If you have already installed Hub, go to the Configuration procedure. You can find more details about the Hub installation process here.

Install Hub

  1. Configure Hub persistent volumes: change the emptyDir values in the volumes section of the ./hub/statefulSet.yaml file to the volumes available in your kubernetes cluster.
  2. Run Hub using the kubectl apply -k ./hub/ command.

  3. (Optional) It is assumed that that you can access Hub at http://localhost:8082. For it to work, forward the port with the following command:

    kubectl port-forward --address 0.0.0.0 service/hub 8082

  4. Check the container output using the kubectl logs service/hub command. It should contain a line like this:
    JetBrains Hub 2020.1 Configuration Wizard will listen inside the container on {0.0.0.0:8080}/ after start and can be accessed by this URL: [http://<put-your-docker-HOST-name-here>:<put-host-port-mapped-to-container-port-8080-here>/?wizard_token=pPXTShp4NXceXqGYzeAq].

    Copy the wizard_token value to the clipboard.

  5. Go to http://localhost:8082/ and insert the token from the previous step into the Token field.

  6. Click the Log in button.

  7. Click the Set Up link.

  8. Generate a URL (referred to as HUB_ROOT_URL later) to access Hub from Datalore. Consider the following:
    • The URL must be accessible from both the cluster pods and the browser (by the end users of your Datalore installation).

    • The URL must point to the / path of your Hub installation, i.e. http://127.0.0.1:8080/ inside the container where Hub is launched (by default, the hub-0) pod.

    • How you set up your cluster to serve such a URL depends on the specifics of your cluster configuration.

  9. In Base URL, enter HUB_ROOT_URL. Do not change the Application Listen Port setting.

  10. Click the Next button.

  11. Configure the admin account (set the admin password).

  12. Click the Finish button and wait for the Hub startup.

Configure Hub

Go to HUB_ROOT_URL and log into Hub via admin account.

Configure the Datalore service

  1. Create one more URL (referred to as DATALORE_ROOT_URL later) to access Datalore. Consider the following:
    • The URL must be accessible from the browser (by the end users of your Datalore installation).

    • The URL must point to the / path of your Datalore installation, i.e. http://127.0.0.1:8080/ inside the container where Datalore will be launched (by default, it is pod datalore-on-premise-0 ).

    • How you set up your cluster to serve such a URL depends on the specifics of your cluster configuration.

  2. Go to Services (${HUB_ROOT_URL}/hub/services) and click the New service button. Use the name datalore and enter DATALORE_ROOT_URL in Home URL.

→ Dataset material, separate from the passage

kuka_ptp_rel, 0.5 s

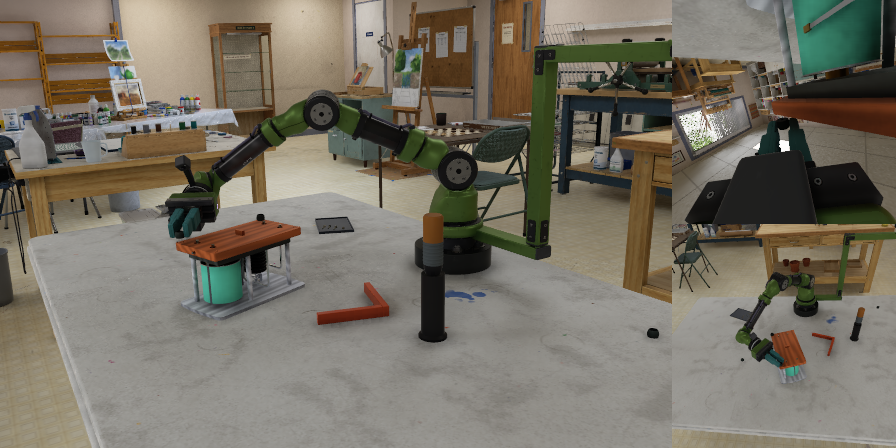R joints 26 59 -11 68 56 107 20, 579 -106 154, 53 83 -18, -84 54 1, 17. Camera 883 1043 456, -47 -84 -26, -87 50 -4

  3. Copy the ID field value and save it somewhere: it is used when configuring Datalore ($HUB_DATALORE_SERVICE_ID property).

  4. Click the Change... button next to the Secret label.

  5. Copy the generated secret and save somewhere: it will be used when configuring Datalore ($HUB_DATALORE_SERVICE_SECRET property).

  6. Click the Change secret button.

  7. Enter DATALORE_ROOT_URL in the Base URLs field.

  8. Enter the line /api/hub/openid/login in the Redirect URIs field.

  9. Click the Trust button in the upper-right corner.

  10. Click the Save button.

Create a Hub token

  1. Go to Users (${HUB_ROOT_URL}/hub/users ).

  2. Click your admin username.

  3. Go to the Authentication tab.

  4. Click the New token... button.

  5. Add Hub and Datalore into Scope. You can use any Name. Click the Create button. Remember the token. It will be used when configuring Datalore ($HUB_PERM_TOKEN property).

Force email verification

Datalore uses user emails from Hub; so it is recommended to force email verification in Hub. Users with unverified emails will not be able to use Datalore.

Configure the SMTP server

  1. Go to SMTP (${HUB_ROOT_URL}/hub/smtp-settings ).

  2. Click the Configure SMTP server... button.

  3. Configure your SMTP server parameters.

  4. Click the Save button.

  5. Click the Enable notifications button.

  6. (Optional) To make sure your configuration is working, click the Send Test message button.

Enable email verification

  1. Go to Auth Modules (${HUB_ROOT_URL}/hub/authmodules ).

  2. Open the Common settings page.

  3. Enable the Email verification option.

  4. Click the Save button.

Set and verify an admin user email

  1. Go to Users (${HUB_ROOT_URL}/hub/users ).

  2. Click your admin username.

  3. Set an email in the Email field.

  4. Click the Save button.

  5. Click the Send verification email link.

  6. Find the verification email in your inbox and click the Verify email address button.

(Optional) Ban a guest user

  1. Go to Users (${HUB_ROOT_URL}/hub/users ).

  2. Select a guest user.

  3. Click the Ban button.

(Optional) Enable auth modules

  1. Go to Auth Modules (${HUB_ROOT_URL}/hub/authmodules ).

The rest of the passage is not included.